I have been thinking for a while about sending this email to you. So here goes, thank you, thank you, for your amazing and life-changing website. My D-day was many years ago now, but the shame and embarrassment still stayed with me in a quiet corner of my life. A bit like having a small room in one’s house that you know you should get around to cleaning out, but you just can’t face it. You know it’ll be dark, mouldy and full of crap, so you keep putting it off.
As I enter the last half of my life (because of course I’m going to live till 145…), I wanted to summon up the courage to confront that sad little “room” and clear it out for good. A quick Google search for “abusive cheater” brought me right into Chump Nation. I read almost every post for the last 5 years and every single comment. The commentariat here is so unbelievably rich in emotional intelligence, insight and even humour. I was blown away and everything from so long ago suddenly came into perspective.
I was born in the UK (Scotland) and met my American XFW when he was there on holiday one year. Looking back I can see he was a complete red flag franchise, but I swept all that aside and we were married in a big church wedding. Shortly afterwards we moved to the US, where I managed to get a well-paying job in my chosen speciality.
After that, everything changed and I now realise that I became the “wife appliance” (a great CL term). No need to actually work when someone else is doing all that. First signs were XFW coming in later and later, usually with The Smirk. Smelling of drink and heaven knows what. Then the declamatory statements such as “You can’t tell me what to do!” and “You aren’t the boss of me!”. I had thought over the years that somehow these were original utterances but post-CL, I realised that these were merely opening gambits in the standard cheater-script.
This was all well before the internet so there were no mobile phones or social media, so I really had no way to track what was going on. But I just knew anyway and he didn’t care that I knew. At the same time, XFW ramped up the devaluation mode. I was told I was fat (nope), ugly (nope) and that no-one would ever want me again (double nope). Emotional abuse soon escalated to physical violence and it was then I really learnt to use spackle (another great CL concept). That time he threw a full gallon paint tin at me? Well, at least he made sure the lid was hammered down first! The time he threw me out of the car on the highway? Well, at least he slowed the car down first! The time he grabbed my hair and slammed my head into the wall? Well, this was a spackle two-fer, since I used the actual spackle to repair the wall damage (and he slammed the back of my head so didn’t break my nose!).

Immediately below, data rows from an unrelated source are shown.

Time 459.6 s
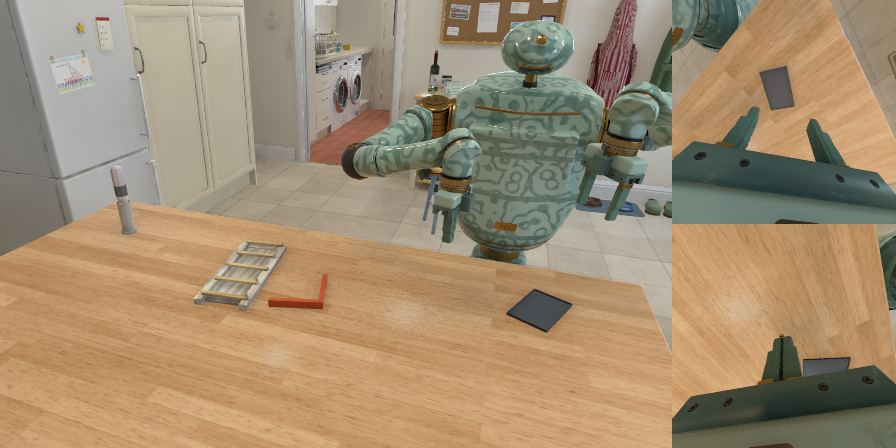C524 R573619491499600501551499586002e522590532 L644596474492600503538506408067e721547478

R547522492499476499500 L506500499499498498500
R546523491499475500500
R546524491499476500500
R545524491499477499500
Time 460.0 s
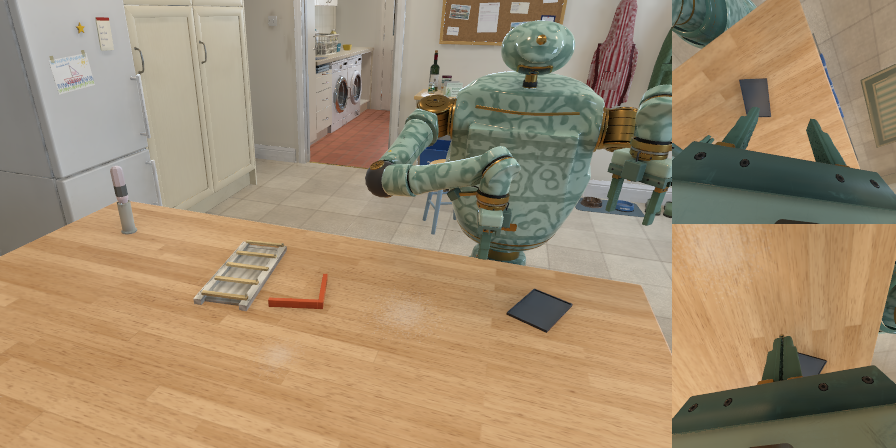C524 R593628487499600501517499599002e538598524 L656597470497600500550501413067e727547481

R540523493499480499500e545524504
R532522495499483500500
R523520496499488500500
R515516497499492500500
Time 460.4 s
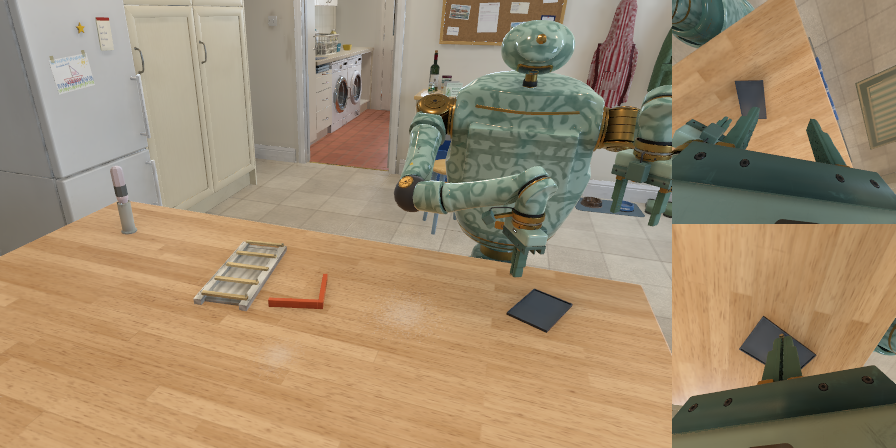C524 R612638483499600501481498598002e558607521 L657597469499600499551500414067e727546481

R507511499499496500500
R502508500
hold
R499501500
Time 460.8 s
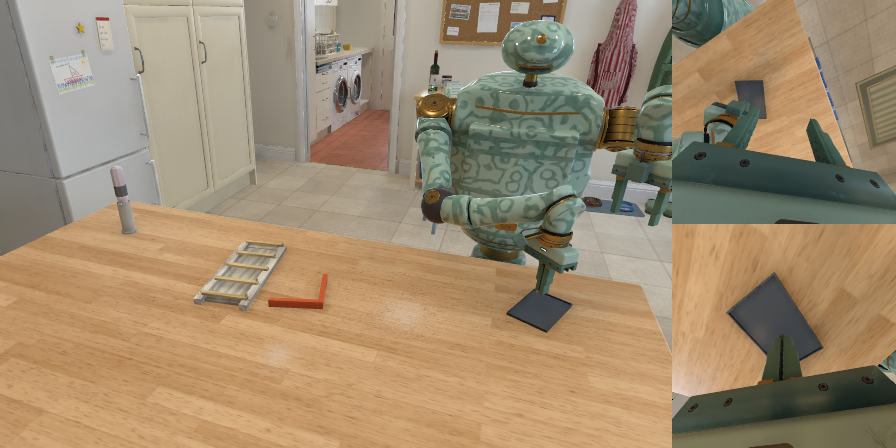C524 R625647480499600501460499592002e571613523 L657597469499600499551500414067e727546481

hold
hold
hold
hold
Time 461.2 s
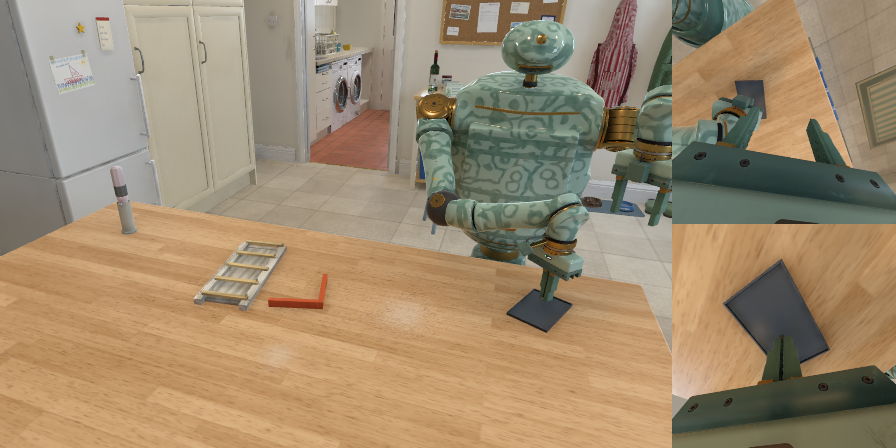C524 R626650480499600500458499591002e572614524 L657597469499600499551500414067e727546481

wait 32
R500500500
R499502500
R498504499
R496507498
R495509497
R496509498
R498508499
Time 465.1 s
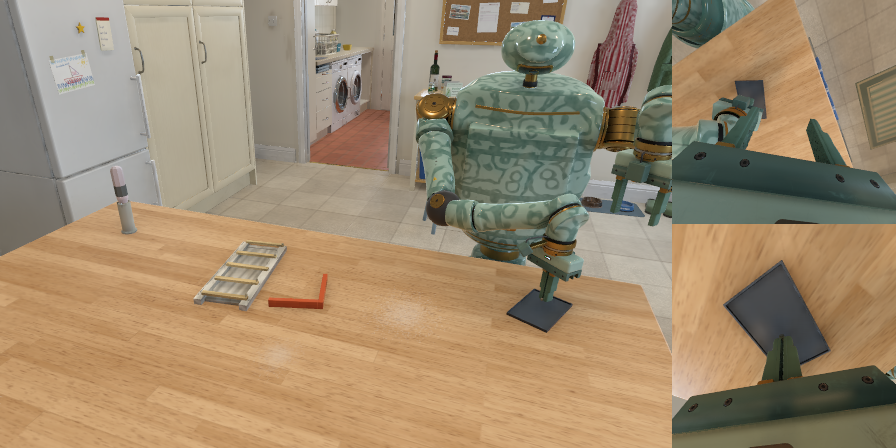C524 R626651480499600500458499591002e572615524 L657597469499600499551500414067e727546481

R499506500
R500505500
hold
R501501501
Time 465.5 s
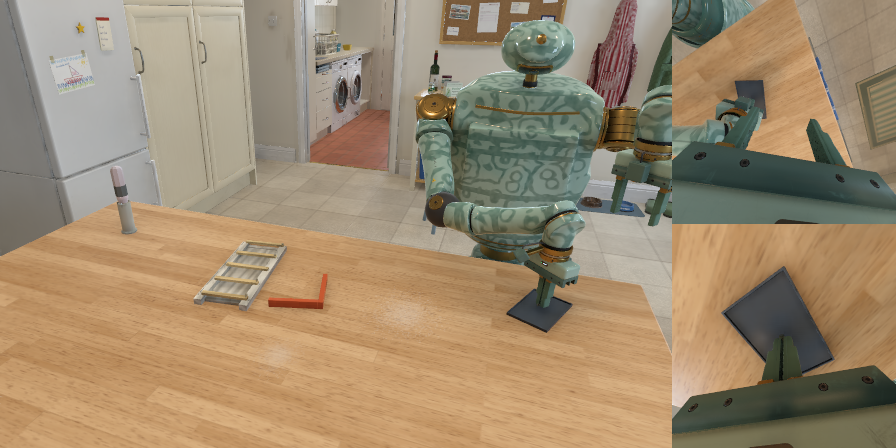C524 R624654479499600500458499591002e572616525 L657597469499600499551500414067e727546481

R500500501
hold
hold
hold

It was after other similar incidents that I was struck with absolute blinding clarity that this was not the life I wanted or deserved. I was going to get out. It seems that somehow I short-circuited the process and arrived at the important CL question “Is this relationship acceptable to you?” A huge NO in my case. Going forward I had a tense few months where I kept my intentions hidden as I made arrangements to protect myself physically and financially and file for divorce. When XFW went to visit his parents (several 1000s miles away), I arranged to have him served with divorce papers there. I only ever had three phone calls from XFW after that, all pre-set to the MindFuck channel of Charm, Self-Pity and Rage. XFW never got a lawyer or responded at all and I got my divorce within 6 months (no property or children, so it was very straightforward).

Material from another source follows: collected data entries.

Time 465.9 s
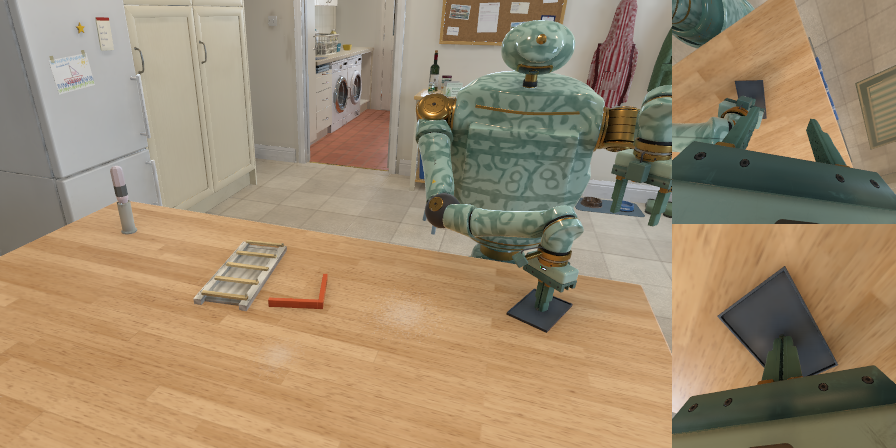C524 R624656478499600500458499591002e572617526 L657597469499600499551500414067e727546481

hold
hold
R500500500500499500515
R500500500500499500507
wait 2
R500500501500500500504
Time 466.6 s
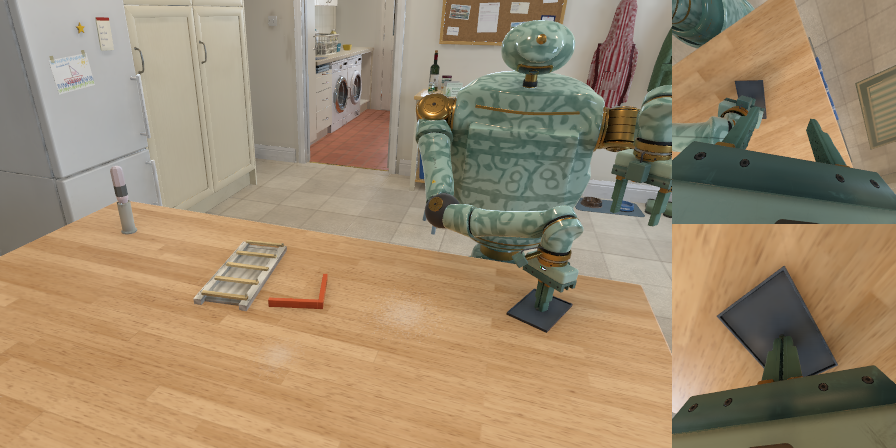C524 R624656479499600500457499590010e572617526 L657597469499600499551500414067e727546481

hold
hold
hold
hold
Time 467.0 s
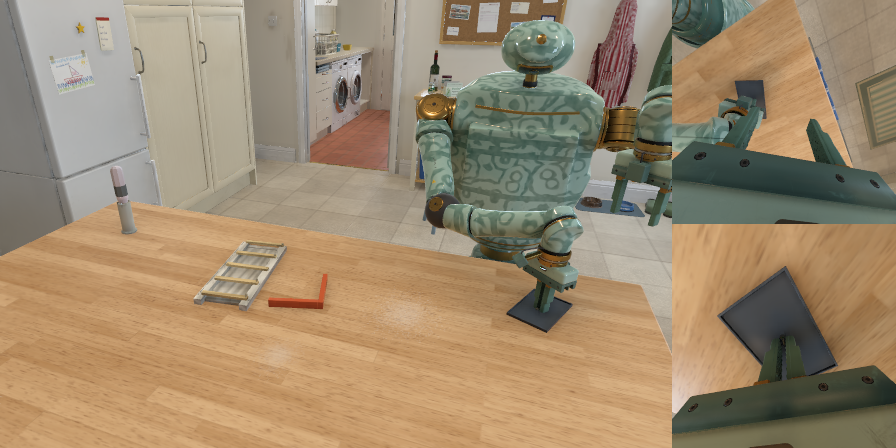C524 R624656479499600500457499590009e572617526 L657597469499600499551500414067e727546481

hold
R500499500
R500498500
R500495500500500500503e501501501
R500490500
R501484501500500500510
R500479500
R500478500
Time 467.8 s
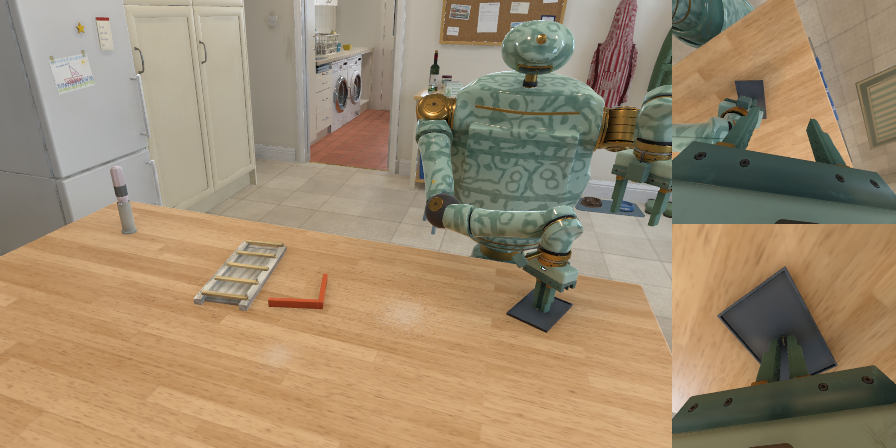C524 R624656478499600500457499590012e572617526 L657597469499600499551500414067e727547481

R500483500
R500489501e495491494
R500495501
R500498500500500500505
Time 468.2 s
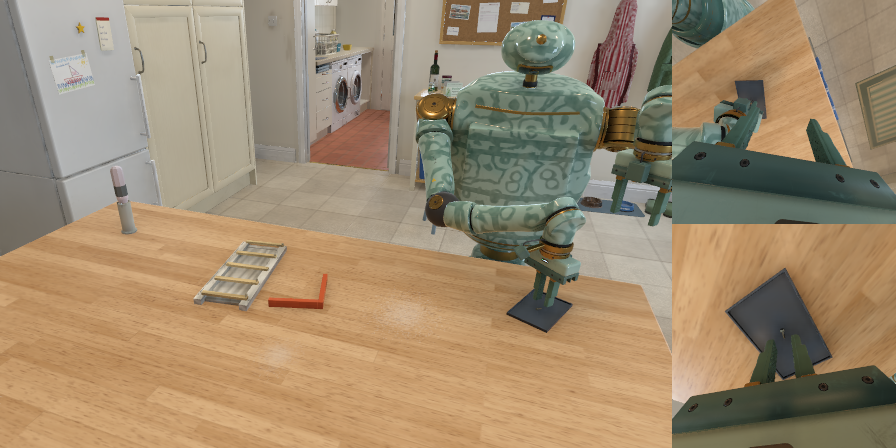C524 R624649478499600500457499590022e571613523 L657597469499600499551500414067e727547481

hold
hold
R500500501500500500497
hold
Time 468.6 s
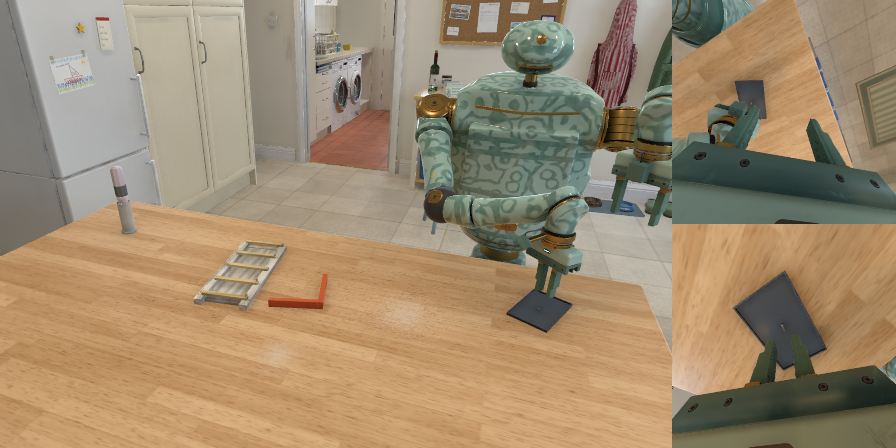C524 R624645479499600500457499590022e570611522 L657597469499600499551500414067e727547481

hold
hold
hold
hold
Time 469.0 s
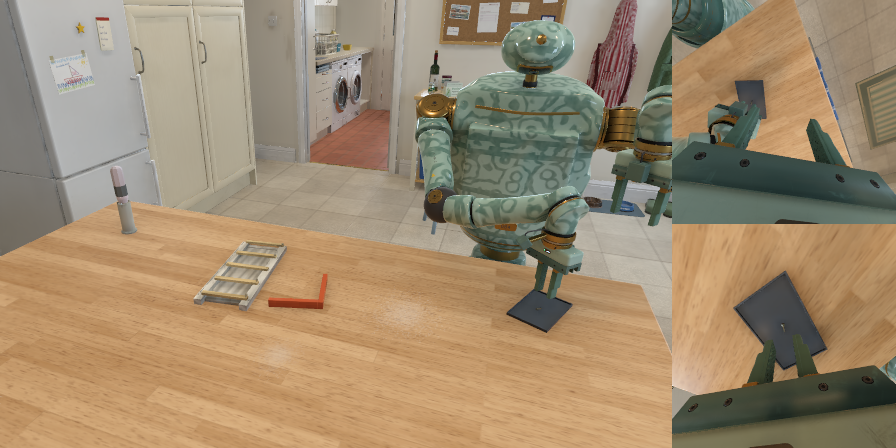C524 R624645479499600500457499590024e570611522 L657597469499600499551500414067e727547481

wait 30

I did all this completely on my own, I had no close friends living anywhere near (remember, no email or texts in those days), I couldn’t burden work colleagues with this, my family was thousands of miles away, his family dropped me like toxic waste and I never heard from them again. I never even thought of therapy, as I didn’t think it was for people in my situation. I sometimes feel as if I choked down a solo shit-buffet rather than just a shit-sandwich.
My life since then has been blessed. I later met and married my now-husband and we recently celebrated 35 years of genuinely happy marriage. Mother Nature was very kind and I had my first child at age 39 and my second at age 44.
My challenge question to CN would be, how did you mentally survive all this? Who did you confide in to help get you to the other side, the sunlit uplands? Did you have a close friend or friends? The support of your family? A trusted therapist? A good-quality punching bag? Pints of Haagen Daaz ice cream? I really could have used any of these at the time.
My now-husband is wonderful and understanding but I think I needed validation from others who had been through this. So, thanks to Chump Nation, when I finally looked in that sad shame-filled little “room”, I realised it was now completely empty (maybe I’ll make it into a sewing room?)
Thank you for the challenge idea. I’m so sorry you had to go through that alone. I’d be curious to learn how you answer your own challenge question.
So CN, what was your mental script that shut down the devaluing, the gaslighting, and all the other mental crapola that goes with being chumped? How did you survive the head game of infidelity?